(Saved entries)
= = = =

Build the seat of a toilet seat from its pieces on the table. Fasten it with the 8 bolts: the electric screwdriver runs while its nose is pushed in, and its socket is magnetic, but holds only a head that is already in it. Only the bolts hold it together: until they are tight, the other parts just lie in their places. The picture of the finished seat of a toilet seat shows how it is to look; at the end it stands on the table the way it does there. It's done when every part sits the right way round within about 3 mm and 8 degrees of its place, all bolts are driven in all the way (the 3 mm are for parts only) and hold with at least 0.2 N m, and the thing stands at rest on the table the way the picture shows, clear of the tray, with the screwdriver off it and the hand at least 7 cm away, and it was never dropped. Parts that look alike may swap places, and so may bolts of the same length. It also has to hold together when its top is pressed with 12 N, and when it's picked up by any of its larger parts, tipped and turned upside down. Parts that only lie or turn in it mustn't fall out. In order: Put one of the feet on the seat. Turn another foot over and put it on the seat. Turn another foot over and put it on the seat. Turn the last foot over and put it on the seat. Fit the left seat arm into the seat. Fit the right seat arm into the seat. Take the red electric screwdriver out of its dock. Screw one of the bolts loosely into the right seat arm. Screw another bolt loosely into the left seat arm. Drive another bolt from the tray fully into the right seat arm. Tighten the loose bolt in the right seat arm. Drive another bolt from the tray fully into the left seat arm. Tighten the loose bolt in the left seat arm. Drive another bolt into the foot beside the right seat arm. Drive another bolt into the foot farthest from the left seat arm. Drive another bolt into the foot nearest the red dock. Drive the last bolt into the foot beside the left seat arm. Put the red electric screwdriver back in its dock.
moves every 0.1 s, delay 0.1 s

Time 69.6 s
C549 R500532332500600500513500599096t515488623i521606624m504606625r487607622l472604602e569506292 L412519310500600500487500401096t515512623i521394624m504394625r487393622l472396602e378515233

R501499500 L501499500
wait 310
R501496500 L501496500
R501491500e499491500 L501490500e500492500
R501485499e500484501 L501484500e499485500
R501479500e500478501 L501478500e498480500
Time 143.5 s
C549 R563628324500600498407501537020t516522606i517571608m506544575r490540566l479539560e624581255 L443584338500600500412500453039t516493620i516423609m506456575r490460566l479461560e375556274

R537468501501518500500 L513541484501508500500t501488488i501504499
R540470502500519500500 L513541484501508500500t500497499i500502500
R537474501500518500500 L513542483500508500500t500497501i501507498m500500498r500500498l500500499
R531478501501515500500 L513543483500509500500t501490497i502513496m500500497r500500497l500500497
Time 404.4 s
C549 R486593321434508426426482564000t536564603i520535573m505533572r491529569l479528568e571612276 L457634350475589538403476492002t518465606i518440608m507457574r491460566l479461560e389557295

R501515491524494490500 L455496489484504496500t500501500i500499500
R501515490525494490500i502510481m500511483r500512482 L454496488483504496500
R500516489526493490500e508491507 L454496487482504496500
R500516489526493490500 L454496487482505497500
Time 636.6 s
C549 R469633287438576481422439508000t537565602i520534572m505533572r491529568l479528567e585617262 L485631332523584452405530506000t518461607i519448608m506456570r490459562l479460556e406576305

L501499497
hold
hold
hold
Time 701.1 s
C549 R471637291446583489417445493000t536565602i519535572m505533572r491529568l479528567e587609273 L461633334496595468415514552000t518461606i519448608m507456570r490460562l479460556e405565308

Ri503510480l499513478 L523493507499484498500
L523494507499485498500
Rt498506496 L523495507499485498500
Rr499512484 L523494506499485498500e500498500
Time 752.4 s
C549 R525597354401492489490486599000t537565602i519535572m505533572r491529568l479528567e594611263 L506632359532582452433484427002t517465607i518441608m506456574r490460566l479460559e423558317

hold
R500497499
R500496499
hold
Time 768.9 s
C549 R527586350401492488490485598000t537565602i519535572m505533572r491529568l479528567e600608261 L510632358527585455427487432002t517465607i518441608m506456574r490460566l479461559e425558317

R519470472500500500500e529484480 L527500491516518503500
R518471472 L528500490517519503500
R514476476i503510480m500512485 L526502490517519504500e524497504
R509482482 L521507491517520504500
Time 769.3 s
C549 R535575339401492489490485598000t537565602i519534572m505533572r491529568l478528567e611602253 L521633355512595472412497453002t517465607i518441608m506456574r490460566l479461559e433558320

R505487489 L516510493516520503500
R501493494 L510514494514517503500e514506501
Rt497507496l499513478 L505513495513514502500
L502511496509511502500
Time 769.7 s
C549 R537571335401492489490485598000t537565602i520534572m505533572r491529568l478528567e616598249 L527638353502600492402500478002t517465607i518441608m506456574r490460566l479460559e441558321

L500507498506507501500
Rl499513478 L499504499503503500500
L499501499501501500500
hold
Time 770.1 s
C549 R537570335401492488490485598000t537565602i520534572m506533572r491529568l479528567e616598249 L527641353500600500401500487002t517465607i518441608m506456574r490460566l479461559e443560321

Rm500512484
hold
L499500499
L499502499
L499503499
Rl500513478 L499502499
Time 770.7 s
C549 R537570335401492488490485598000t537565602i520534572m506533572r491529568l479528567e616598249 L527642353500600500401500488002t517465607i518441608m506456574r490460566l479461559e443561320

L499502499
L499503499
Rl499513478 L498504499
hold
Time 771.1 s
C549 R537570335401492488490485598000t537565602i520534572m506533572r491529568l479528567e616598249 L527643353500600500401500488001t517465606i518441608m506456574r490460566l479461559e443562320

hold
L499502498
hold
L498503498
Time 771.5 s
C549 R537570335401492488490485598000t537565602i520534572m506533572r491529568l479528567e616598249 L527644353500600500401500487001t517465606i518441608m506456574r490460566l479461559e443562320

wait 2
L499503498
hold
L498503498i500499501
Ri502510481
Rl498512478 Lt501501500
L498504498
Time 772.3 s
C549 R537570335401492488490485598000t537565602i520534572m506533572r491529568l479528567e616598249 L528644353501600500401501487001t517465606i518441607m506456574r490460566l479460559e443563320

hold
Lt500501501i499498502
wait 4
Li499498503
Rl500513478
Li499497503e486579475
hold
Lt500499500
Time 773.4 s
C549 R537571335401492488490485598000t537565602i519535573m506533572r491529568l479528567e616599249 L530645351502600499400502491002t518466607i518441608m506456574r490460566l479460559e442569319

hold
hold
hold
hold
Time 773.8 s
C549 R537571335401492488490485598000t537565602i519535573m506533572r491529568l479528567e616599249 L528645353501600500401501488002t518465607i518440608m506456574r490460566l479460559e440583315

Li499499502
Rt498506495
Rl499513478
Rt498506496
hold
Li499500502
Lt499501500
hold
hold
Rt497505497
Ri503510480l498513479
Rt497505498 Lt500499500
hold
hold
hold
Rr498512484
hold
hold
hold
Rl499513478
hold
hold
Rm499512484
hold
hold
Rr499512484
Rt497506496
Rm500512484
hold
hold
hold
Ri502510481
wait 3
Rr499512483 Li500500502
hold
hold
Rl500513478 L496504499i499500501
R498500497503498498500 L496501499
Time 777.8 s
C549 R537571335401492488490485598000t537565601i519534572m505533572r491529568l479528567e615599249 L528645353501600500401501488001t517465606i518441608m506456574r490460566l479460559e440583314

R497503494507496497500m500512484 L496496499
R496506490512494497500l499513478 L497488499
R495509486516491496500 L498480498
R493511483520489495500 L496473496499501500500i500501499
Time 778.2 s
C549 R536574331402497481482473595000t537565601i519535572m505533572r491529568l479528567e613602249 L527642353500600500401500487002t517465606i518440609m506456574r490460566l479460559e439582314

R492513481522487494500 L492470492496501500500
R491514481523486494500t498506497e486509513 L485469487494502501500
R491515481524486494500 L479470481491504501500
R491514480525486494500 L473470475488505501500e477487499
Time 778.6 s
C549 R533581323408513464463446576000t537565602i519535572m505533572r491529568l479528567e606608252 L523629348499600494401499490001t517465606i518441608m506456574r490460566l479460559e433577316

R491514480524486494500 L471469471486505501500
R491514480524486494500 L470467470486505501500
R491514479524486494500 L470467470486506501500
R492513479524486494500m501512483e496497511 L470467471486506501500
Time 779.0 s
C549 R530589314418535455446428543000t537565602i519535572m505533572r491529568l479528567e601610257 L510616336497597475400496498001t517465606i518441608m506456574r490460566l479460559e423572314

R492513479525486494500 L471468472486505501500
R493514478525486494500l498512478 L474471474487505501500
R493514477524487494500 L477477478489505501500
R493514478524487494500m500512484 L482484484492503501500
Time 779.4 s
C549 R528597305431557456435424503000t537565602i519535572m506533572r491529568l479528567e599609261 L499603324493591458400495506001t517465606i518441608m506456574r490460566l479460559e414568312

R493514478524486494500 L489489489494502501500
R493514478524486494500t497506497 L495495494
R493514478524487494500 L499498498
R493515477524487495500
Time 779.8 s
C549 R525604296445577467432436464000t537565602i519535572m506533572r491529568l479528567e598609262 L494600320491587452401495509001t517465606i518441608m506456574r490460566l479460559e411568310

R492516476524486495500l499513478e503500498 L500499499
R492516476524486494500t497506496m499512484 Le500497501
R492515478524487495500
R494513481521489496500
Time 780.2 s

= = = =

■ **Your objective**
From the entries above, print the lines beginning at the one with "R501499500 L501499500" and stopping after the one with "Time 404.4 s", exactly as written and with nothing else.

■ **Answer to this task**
R501499500 L501499500
wait 310
R501496500 L501496500
R501491500e499491500 L501490500e500492500
R501485499e500484501 L501484500e499485500
R501479500e500478501 L501478500e498480500
Time 143.5 s
C549 R563628324500600498407501537020t516522606i517571608m506544575r490540566l479539560e624581255 L443584338500600500412500453039t516493620i516423609m506456575r490460566l479461560e375556274

R537468501501518500500 L513541484501508500500t501488488i501504499
R540470502500519500500 L513541484501508500500t500497499i500502500
R537474501500518500500 L513542483500508500500t500497501i501507498m500500498r500500498l500500499
R531478501501515500500 L513543483500509500500t501490497i502513496m500500497r500500497l500500497
Time 404.4 s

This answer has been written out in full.